Source: Mvanhorn Last30Days Skill 2026 04 27

last30days-skill (Matt Van Horn, github.com/mvanhorn/last30days-skill) is a Claude/Codex/Hermes skill that aggregates current information about any topic from Reddit, X, YouTube, TikTok, Hacker News, Polymarket, GitHub, and the open web — then ranks results by real engagement metrics (upvotes, likes, views, money on Polymarket) instead of editorial curation. Type /last30days <topic> and it returns a research brief based on what people actually engaged with in the last 30 days. MIT, 24.2k GitHub stars, 1,012 passing tests, Python 3.12+, current version 3.0.14.

Key Takeaways

  • Pre-research brain (v3 engine). Resolves the topic to relevant people, communities, and hashtags before the API calls fire. “Kanye West” maps to r/hiphopheads, @kanyewest, the right YouTube review channels and TikTok hashtags. v3 architecture by @j-sperling.
  • Multi-source scoring. Ranks by upvotes, likes, views, and Polymarket odds — including real money backing. Merges duplicate stories across platforms into single clusters and filters to the last 30 days only.
  • Synthesis features. Pulls full YouTube transcripts and Reddit comment threads with engagement counts. “Best Takes” section highlights viral quotes. Per-author caps prevent any single voice from dominating. ELI5 mode produces plain-language explanations.
  • Comparison mode. A topic containing “vs”/“versus” or the --competitors flag runs N parallel pipelines for multi-way comparison. --competitors auto-discovers peers via the hosting reasoning model’s WebSearch (Claude Code, Codex, Hermes, Gemini); engine flag mode is kept for headless/cron use. Per-entity sub-runs each produce their own slug-raw.md with a Resolved Entities block.
  • Zero-config defaults. Works immediately against Reddit, Hacker News, Polymarket, and GitHub (free public data). Optional sources unlock with keys/setup: X/Twitter (browser login), YouTube (yt-dlp install), TikTok/Instagram/Threads/Pinterest (ScrapeCreators API), Perplexity Sonar (OpenRouter key), Brave Search.
  • Multi-runtime. Distributes as a Claude Code plugin, an OpenClaw skill, a .skill upload for Claude.ai, and a manual clone. Same engine across runtimes.
  • Privacy stance. No tracking, no analytics — research stays on the local machine. MIT licensed.

Implementation

Tool/Service: last30days-skill v3.0.14 (mvanhorn/last30days-skill, MIT)

Setup (Claude Code):

/plugin marketplace add mvanhorn/last30days-skill

Setup (OpenClaw):

clawhub install last30days-official

Setup (Claude.ai web): Download the .skill bundle from the repo’s releases tab, then upload via Settings → Capabilities → Custom skills.
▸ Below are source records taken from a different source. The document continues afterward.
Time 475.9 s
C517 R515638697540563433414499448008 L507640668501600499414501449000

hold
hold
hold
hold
Setup (manual / dev): Clone the repo, install Python 3.12+, optionally install yt-dlp for YouTube transcripts and add API keys for the optional sources you want.
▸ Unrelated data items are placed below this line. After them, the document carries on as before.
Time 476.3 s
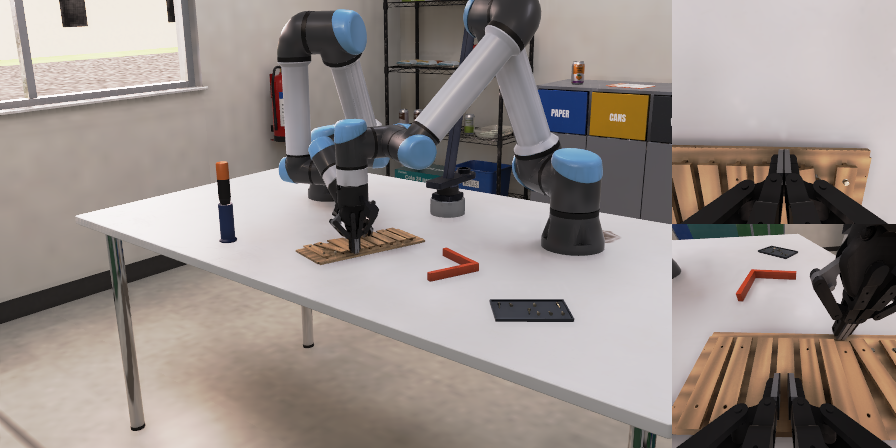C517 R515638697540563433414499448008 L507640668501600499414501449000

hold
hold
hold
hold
Cost: Free skill. Optional API costs: ScrapeCreators (per-call), OpenRouter (Perplexity Sonar usage), Brave Search (free tier available). Reddit / HN / Polymarket / GitHub are zero-cost.

Integration notes:

  • The skill is built on top of yt-dlp for YouTube transcript and metadata extraction. Install yt-dlp first if YouTube coverage matters.
  • Pre-research relies on the hosting model’s WebSearch. Works best where the host has a real search tool configured (Claude Code with WebSearch, Codex, Hermes).
  • v3.0.13+ supports the --competitors-plan JSON flag for handing the engine a per-entity plan (X handle, related accounts, subreddits, GitHub user/repos, context) so the hosting model can drive discovery and the engine just executes the fanout.

Try It

  • Run /last30days Claude Code for an engagement-ranked snapshot of what people are actually saying about Claude Code right now — verify against your own intuition.
  • Use /last30days OpenAI vs Anthropic vs xAI to test comparison mode; check whether the auto-discovered peers match your mental model and whether the synthesis surfaces non-obvious differences.
  • Pair with [[claude-ai/social-media-skills-charlie-hills|social-media-skills]] for a “research → write” pipeline: last30days for what to talk about, social-media-skills for the post itself.
  • Add the skill on a research-focused machine where yt-dlp and ScrapeCreators are configured — so YouTube and TikTok actually return data.